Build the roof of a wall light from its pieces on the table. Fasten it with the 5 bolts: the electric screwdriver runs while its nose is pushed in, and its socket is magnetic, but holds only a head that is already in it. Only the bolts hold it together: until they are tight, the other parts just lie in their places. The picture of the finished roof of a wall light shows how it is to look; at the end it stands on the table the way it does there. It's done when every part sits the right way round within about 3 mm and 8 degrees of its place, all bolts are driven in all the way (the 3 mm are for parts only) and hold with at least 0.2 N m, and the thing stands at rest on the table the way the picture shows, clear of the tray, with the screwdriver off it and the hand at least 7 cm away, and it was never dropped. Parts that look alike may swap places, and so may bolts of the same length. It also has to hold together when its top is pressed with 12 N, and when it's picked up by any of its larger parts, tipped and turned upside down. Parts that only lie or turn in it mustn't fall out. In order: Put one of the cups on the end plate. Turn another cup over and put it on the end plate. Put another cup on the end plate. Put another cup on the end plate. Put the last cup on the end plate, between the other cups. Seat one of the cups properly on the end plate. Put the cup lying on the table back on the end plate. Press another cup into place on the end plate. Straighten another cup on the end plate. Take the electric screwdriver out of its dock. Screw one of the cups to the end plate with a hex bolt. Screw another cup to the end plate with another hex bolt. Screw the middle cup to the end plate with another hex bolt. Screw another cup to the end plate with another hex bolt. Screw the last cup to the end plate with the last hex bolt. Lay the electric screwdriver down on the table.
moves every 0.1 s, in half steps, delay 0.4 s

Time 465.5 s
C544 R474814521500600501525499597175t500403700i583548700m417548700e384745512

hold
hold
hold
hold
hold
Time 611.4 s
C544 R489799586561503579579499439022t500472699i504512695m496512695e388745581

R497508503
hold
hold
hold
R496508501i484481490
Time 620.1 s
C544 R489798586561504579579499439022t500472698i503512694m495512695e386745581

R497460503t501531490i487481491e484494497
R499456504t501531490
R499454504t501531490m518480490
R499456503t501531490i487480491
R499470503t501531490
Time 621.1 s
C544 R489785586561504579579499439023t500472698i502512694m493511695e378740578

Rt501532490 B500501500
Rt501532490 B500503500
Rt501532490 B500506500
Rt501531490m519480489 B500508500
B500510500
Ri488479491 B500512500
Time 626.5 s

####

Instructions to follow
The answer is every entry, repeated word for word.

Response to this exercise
Build the roof of a wall light from its pieces on the table. Fasten it with the 5 bolts: the electric screwdriver runs while its nose is pushed in, and its socket is magnetic, but holds only a head that is already in it. Only the bolts hold it together: until they are tight, the other parts just lie in their places. The picture of the finished roof of a wall light shows how it is to look; at the end it stands on the table the way it does there. It's done when every part sits the right way round within about 3 mm and 8 degrees of its place, all bolts are driven in all the way (the 3 mm are for parts only) and hold with at least 0.2 N m, and the thing stands at rest on the table the way the picture shows, clear of the tray, with the screwdriver off it and the hand at least 7 cm away, and it was never dropped. Parts that look alike may swap places, and so may bolts of the same length. It also has to hold together when its top is pressed with 12 N, and when it's picked up by any of its larger parts, tipped and turned upside down. Parts that only lie or turn in it mustn't fall out. In order: Put one of the cups on the end plate. Turn another cup over and put it on the end plate. Put another cup on the end plate. Put another cup on the end plate. Put the last cup on the end plate, between the other cups. Seat one of the cups properly on the end plate. Put the cup lying on the table back on the end plate. Press another cup into place on the end plate. Straighten another cup on the end plate. Take the electric screwdriver out of its dock. Screw one of the cups to the end plate with a hex bolt. Screw another cup to the end plate with another hex bolt. Screw the middle cup to the end plate with another hex bolt. Screw another cup to the end plate with another hex bolt. Screw the last cup to the end plate with the last hex bolt. Lay the electric screwdriver down on the table.
moves every 0.1 s, in half steps, delay 0.4 s

Time 465.5 s
C544 R474814521500600501525499597175t500403700i583548700m417548700e384745512

hold
hold
hold
hold
hold
Time 611.4 s
C544 R489799586561503579579499439022t500472699i504512695m496512695e388745581

R497508503
hold
hold
hold
R496508501i484481490
Time 620.1 s
C544 R489798586561504579579499439022t500472698i503512694m495512695e386745581

R497460503t501531490i487481491e484494497
R499456504t501531490
R499454504t501531490m518480490
R499456503t501531490i487480491
R499470503t501531490
Time 621.1 s
C544 R489785586561504579579499439023t500472698i502512694m493511695e378740578

Rt501532490 B500501500
Rt501532490 B500503500
Rt501532490 B500506500
Rt501531490m519480489 B500508500
B500510500
Ri488479491 B500512500
Time 626.5 s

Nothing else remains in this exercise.